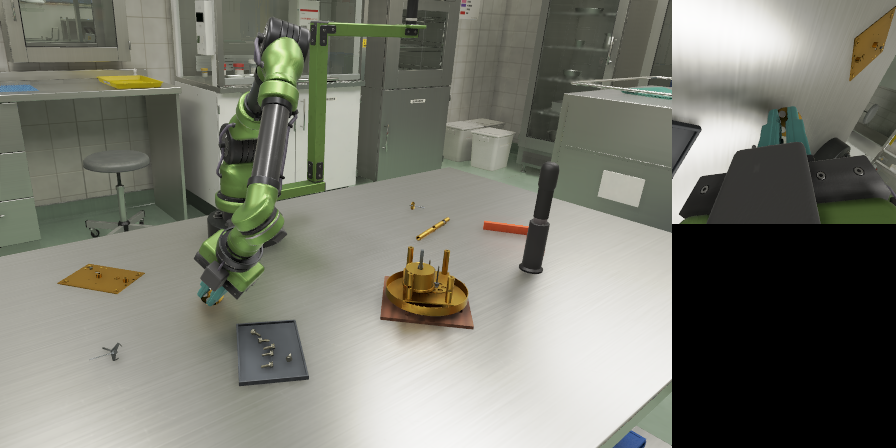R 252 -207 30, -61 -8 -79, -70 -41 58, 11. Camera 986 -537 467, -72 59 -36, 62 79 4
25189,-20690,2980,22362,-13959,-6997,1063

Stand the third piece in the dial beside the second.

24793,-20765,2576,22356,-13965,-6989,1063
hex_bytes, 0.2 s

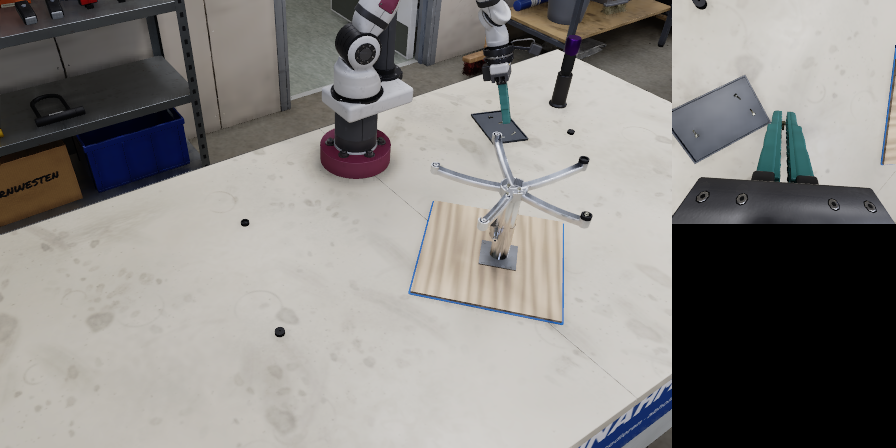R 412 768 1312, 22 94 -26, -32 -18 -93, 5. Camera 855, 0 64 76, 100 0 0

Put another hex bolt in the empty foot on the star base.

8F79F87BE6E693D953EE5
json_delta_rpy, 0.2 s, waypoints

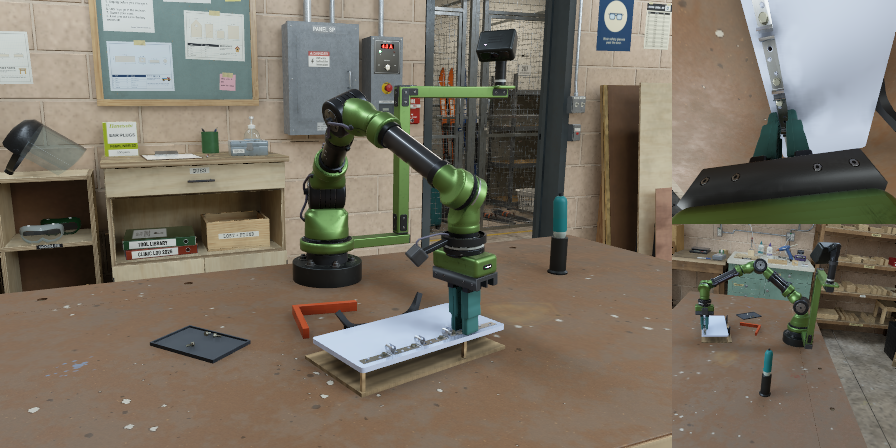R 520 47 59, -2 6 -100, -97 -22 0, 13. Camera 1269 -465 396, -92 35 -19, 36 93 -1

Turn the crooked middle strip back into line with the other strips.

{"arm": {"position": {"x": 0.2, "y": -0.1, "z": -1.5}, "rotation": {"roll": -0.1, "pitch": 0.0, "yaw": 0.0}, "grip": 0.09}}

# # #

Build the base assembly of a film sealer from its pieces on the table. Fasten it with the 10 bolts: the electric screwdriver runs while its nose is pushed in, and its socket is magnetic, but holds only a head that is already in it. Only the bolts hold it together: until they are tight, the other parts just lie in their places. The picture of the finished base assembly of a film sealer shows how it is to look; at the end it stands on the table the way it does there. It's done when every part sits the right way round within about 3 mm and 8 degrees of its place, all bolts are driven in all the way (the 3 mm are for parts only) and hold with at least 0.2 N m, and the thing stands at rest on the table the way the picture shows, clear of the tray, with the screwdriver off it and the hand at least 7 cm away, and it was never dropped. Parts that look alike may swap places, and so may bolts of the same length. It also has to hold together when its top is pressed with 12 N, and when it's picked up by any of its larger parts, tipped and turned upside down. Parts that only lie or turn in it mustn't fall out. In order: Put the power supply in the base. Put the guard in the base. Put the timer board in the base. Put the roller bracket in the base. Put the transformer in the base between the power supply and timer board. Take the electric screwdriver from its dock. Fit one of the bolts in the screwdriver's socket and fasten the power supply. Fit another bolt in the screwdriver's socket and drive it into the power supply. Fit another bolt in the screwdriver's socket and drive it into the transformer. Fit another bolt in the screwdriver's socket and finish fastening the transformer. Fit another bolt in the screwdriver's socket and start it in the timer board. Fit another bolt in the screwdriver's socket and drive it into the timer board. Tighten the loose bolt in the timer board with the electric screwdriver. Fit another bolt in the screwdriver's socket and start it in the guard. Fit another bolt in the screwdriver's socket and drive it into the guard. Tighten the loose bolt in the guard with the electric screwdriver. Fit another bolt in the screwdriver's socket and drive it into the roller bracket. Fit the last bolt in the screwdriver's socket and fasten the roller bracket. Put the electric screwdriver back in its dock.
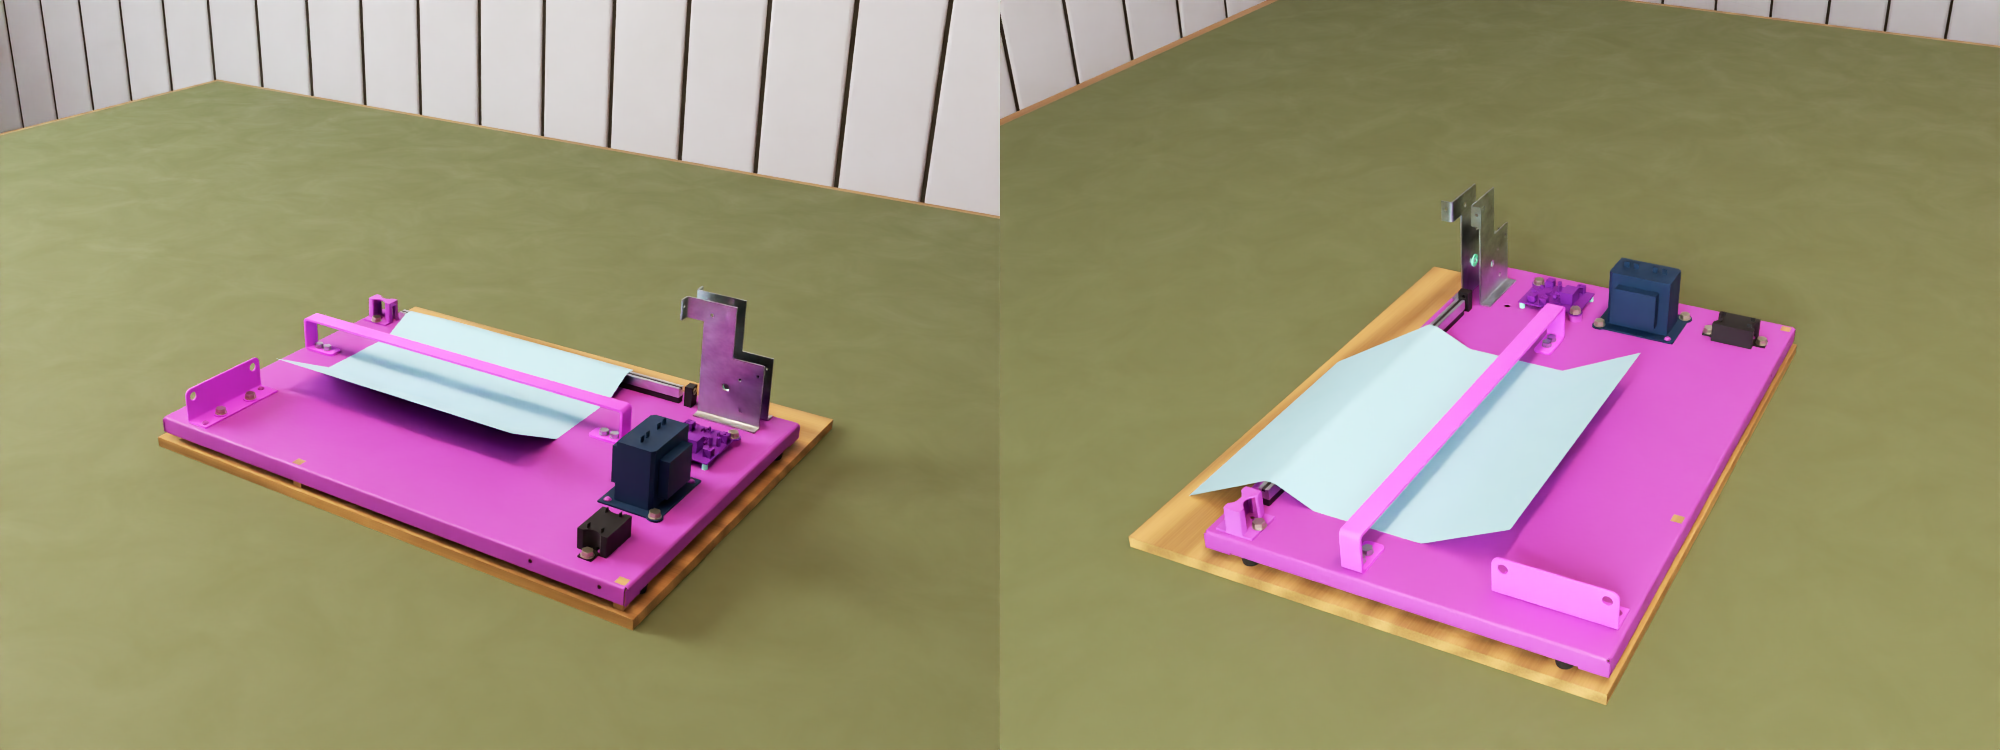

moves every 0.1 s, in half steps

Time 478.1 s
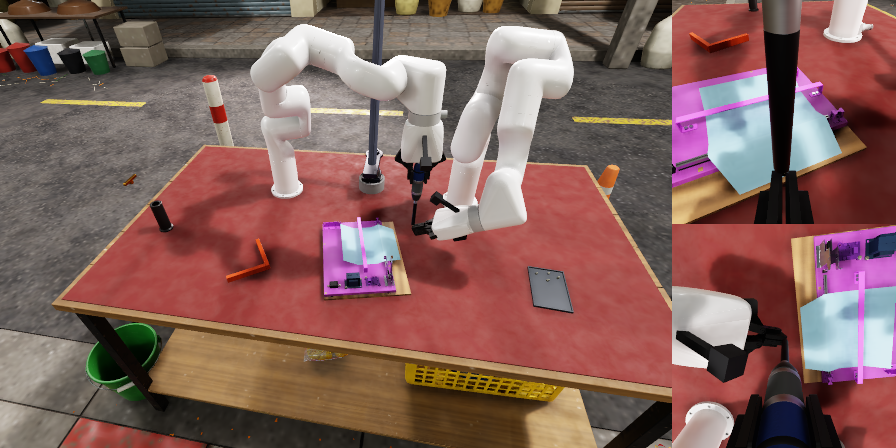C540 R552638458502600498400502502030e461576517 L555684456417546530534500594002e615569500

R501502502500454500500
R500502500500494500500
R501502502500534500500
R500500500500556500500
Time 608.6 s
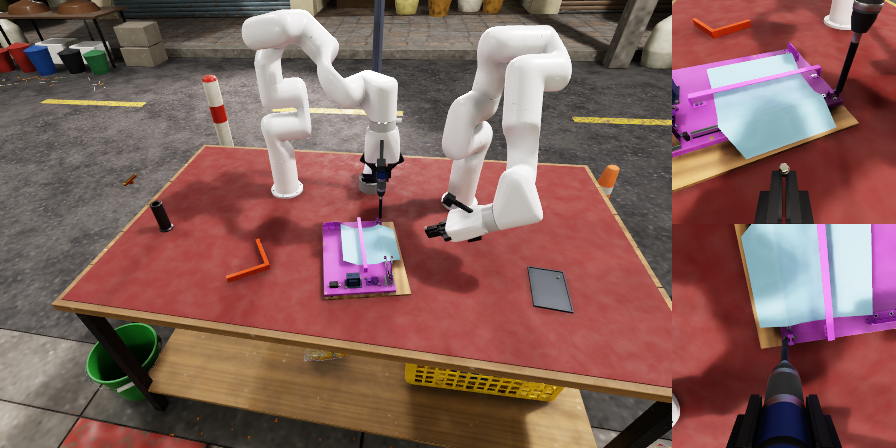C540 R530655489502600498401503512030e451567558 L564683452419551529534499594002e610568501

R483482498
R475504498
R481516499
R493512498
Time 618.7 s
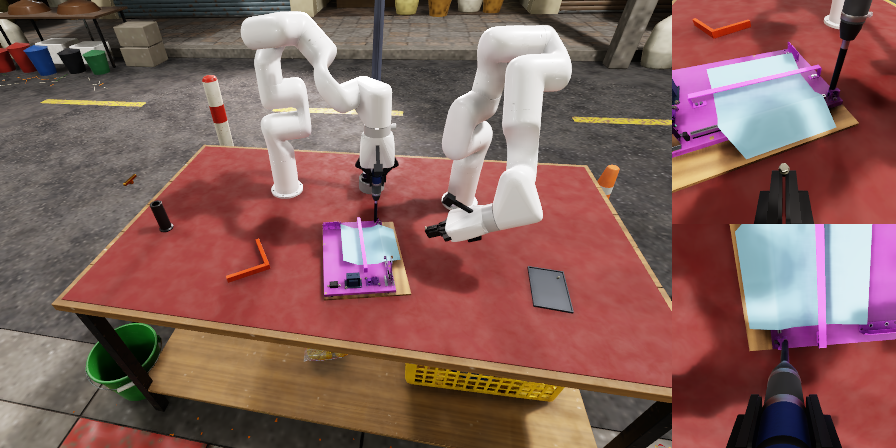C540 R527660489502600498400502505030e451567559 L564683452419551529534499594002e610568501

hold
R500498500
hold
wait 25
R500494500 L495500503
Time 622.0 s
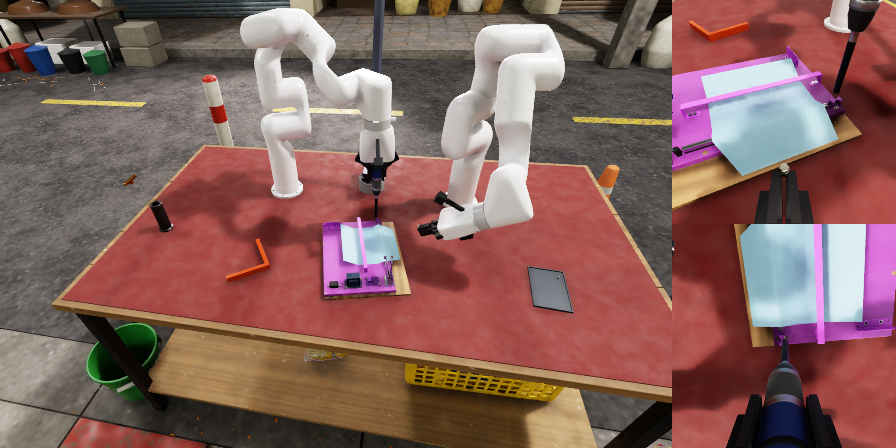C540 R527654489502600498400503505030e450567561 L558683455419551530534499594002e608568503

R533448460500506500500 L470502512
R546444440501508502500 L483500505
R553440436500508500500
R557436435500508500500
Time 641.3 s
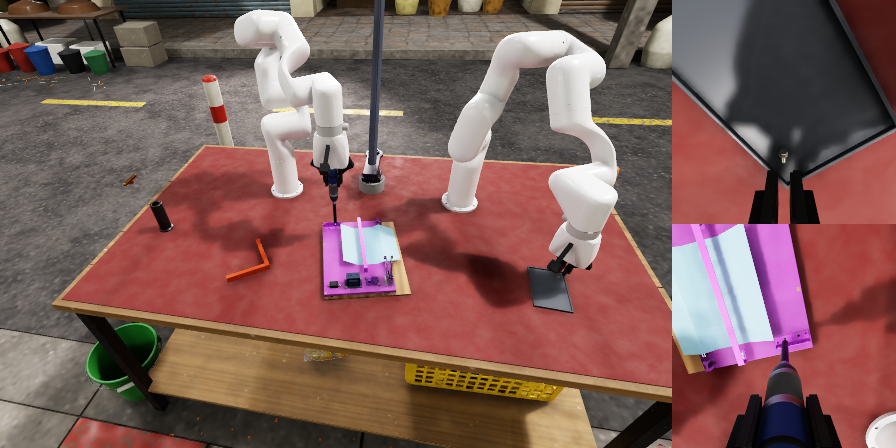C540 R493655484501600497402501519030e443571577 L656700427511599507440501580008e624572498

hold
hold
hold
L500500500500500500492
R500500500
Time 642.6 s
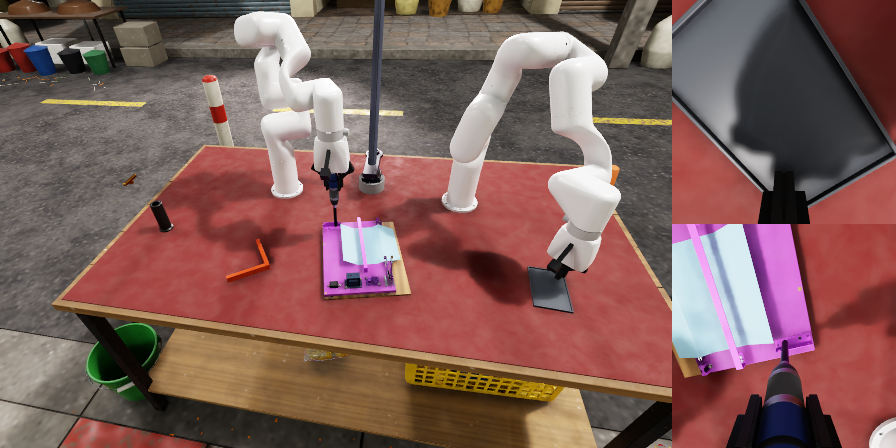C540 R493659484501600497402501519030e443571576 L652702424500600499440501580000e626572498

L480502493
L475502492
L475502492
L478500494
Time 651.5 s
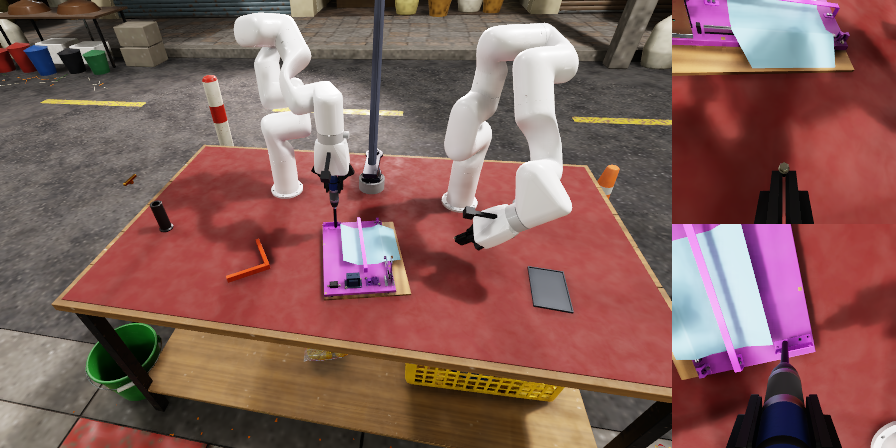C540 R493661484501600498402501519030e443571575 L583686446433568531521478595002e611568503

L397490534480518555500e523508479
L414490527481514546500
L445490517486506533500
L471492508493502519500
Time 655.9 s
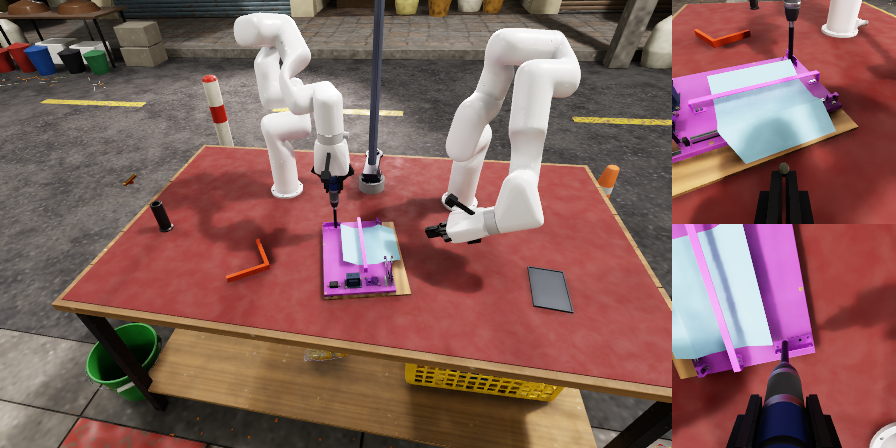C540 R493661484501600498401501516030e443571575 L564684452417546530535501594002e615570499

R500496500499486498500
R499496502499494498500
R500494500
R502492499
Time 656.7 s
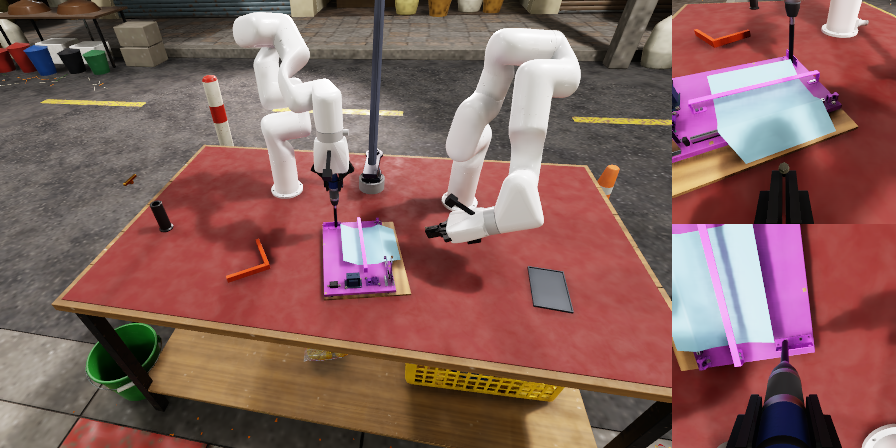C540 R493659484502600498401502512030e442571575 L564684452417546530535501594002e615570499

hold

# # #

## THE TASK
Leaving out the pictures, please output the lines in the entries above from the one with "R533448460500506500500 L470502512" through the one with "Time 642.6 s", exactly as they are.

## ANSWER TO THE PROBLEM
R533448460500506500500 L470502512
R546444440501508502500 L483500505
R553440436500508500500
R557436435500508500500
Time 641.3 s
C540 R493655484501600497402501519030e443571577 L656700427511599507440501580008e624572498

hold
hold
hold
L500500500500500500492
R500500500
Time 642.6 s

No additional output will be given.